The implementation of the skip_runner_ip variable in main.tf is correctly integrated into the local variables and passed to the security_group module. This change effectively allows users to control the creation of security groups based on the runner's IP, aligning with the PR's objectives to enhance security for air-gapped environments. Ensure that all references and dependencies related to this new variable are updated accordingly across the project to maintain consistency.

tests/skip_test.go (1)

• 94-110: The addition of the TestSkipIp function in tests/skip_test.go is a crucial step in validating the new feature's functionality. This test ensures that the feature to skip creating a security group for the runner's IP works as expected. It's well-structured and follows best practices for Terraform testing with Terratest. Ensure that the test covers all necessary scenarios and edge cases to guarantee the feature's reliability.

README.md (1)

• 3-11: The update to the README.md file effectively communicates the purpose and usage of the new skip_runner_ip feature. This documentation is crucial for users to understand how to utilize the feature to enhance the security of their Terraform-managed infrastructure. Consider adding a more detailed example or a link to the examples/skipip directory for users to quickly reference a practical implementation.

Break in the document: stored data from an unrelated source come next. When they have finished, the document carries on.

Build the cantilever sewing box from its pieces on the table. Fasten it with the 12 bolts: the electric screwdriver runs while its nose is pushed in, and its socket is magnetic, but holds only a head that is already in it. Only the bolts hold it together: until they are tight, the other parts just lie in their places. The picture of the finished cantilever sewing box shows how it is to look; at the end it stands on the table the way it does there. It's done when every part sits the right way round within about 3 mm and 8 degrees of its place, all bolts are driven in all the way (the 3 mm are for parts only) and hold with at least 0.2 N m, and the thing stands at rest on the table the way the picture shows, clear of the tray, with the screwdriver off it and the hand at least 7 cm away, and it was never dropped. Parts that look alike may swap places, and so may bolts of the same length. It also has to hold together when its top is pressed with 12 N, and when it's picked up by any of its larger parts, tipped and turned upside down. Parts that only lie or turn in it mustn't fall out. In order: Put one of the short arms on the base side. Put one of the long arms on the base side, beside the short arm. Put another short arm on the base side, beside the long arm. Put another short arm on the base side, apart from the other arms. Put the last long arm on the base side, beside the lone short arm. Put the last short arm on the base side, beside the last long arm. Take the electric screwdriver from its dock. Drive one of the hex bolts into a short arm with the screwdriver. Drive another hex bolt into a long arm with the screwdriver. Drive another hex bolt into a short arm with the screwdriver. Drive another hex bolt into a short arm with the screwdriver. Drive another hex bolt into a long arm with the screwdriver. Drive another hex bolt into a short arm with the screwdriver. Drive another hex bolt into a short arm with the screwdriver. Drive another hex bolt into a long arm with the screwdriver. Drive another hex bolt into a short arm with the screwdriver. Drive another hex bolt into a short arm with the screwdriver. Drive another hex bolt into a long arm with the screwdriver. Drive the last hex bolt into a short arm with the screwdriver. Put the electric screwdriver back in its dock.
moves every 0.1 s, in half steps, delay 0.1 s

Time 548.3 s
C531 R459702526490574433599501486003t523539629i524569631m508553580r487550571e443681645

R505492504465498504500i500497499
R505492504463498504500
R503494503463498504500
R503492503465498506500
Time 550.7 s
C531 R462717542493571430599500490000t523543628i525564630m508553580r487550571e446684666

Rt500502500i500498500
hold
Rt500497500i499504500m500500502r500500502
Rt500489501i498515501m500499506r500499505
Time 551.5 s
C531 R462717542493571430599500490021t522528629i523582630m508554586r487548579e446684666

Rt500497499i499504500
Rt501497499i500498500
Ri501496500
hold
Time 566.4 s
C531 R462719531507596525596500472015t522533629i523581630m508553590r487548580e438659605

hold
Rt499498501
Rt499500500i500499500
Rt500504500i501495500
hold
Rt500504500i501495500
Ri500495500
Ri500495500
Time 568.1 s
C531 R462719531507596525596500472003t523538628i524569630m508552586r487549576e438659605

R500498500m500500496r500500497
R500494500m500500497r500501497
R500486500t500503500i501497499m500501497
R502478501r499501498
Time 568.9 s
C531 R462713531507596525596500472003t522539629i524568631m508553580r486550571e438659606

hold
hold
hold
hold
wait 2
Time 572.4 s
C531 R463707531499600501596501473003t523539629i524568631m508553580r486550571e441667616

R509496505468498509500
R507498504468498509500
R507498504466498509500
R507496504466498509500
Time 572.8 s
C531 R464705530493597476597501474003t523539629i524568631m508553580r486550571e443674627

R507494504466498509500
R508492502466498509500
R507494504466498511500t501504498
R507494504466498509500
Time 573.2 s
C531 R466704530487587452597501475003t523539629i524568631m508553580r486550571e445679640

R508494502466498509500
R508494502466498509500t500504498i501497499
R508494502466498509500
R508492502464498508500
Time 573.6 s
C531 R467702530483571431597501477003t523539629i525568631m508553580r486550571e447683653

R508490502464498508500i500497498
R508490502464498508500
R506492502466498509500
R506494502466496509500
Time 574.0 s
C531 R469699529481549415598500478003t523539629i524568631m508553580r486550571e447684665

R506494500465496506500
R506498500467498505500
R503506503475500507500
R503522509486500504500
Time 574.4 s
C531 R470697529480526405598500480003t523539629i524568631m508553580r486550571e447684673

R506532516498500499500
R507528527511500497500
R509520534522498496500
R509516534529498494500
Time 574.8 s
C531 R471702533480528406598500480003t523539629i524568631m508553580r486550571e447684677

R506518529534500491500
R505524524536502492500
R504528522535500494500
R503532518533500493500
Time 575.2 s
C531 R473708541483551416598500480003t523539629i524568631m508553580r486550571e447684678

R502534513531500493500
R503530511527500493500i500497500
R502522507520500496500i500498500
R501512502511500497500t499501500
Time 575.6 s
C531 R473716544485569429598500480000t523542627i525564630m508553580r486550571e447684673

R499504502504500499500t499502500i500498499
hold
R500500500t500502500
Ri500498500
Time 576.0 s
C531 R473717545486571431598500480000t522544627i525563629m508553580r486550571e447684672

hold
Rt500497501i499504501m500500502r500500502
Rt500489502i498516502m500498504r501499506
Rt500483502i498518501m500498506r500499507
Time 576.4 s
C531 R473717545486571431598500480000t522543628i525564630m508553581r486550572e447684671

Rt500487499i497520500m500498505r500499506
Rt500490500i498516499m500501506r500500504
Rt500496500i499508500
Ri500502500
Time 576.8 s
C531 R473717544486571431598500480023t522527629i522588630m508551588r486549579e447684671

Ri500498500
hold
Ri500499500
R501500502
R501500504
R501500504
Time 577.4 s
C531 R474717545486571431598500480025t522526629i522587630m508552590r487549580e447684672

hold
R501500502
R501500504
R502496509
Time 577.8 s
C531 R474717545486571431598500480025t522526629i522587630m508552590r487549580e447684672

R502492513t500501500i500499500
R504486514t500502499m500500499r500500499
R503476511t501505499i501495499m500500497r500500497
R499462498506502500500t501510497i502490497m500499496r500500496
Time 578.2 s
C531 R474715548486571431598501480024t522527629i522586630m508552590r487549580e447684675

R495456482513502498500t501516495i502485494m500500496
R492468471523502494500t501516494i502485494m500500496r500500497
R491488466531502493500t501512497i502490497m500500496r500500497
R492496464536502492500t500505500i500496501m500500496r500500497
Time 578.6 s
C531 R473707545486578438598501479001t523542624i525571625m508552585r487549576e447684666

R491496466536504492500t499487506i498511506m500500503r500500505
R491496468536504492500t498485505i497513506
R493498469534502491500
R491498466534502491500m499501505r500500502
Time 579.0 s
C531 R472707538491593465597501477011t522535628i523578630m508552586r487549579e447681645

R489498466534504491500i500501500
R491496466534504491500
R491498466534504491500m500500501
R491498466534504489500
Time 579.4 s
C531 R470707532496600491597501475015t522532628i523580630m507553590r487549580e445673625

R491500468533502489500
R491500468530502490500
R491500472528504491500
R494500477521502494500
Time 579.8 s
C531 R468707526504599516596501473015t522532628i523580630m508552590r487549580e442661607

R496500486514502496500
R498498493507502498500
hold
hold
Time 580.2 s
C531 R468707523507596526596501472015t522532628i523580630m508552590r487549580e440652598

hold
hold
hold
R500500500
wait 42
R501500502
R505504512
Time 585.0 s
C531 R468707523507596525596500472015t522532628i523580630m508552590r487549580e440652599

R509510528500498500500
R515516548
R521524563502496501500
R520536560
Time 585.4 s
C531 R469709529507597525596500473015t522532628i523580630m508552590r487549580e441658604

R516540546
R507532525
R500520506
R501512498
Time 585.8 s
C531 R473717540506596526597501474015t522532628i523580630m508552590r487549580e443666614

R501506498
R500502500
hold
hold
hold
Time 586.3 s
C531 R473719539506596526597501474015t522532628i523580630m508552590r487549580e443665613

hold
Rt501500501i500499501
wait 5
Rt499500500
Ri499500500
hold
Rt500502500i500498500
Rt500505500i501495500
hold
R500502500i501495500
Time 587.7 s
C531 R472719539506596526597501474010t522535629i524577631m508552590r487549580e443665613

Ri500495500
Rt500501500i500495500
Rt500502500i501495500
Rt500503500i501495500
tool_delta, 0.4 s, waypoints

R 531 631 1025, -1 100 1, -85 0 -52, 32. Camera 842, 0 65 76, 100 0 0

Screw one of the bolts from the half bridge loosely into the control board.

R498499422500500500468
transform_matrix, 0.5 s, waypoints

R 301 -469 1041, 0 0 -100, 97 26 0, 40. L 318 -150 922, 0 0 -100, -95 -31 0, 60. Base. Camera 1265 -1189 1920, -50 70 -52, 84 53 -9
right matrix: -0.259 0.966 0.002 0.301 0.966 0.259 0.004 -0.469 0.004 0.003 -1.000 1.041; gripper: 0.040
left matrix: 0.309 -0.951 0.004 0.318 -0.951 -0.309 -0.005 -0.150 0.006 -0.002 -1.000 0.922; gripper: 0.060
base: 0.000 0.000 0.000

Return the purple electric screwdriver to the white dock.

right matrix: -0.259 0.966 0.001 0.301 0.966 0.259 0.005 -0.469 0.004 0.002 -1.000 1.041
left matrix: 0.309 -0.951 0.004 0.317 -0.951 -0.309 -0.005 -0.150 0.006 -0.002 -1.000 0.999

modules/security_group/main.tf (2)

• 2-12: The implementation of skip_runner_ip and allow_runner variables in modules/security_group/main.tf is correctly done, providing flexibility in configuring security group rules based on the runner's IP. This change supports the feature's goal of enhancing security for air-gapped environments. Ensure that the logic correctly handles all scenarios, especially in complex configurations where multiple conditions might affect the security group's behavior.
• 42-49: The conditional creation of ingress and egress rules based on skip_runner_ip and allow_runner variables is a smart approach to dynamically adjust security group configurations. This ensures that unnecessary rules are not created when the feature is enabled, adhering to the principle of least privilege. Double-check that these conditions are thoroughly tested to prevent any unintended security gaps.

variables.tf (1)

• 128-132: The introduction of the skip_runner_ip variable in variables.tf is well-documented and aligns with the PR's objectives to enhance security by allowing the omission of a security group for the Terraform runner's IP. This variable is essential for enabling the feature across the project. Ensure that the default value (false) is the intended behavior, as it maintains backward compatibility with existing configurations.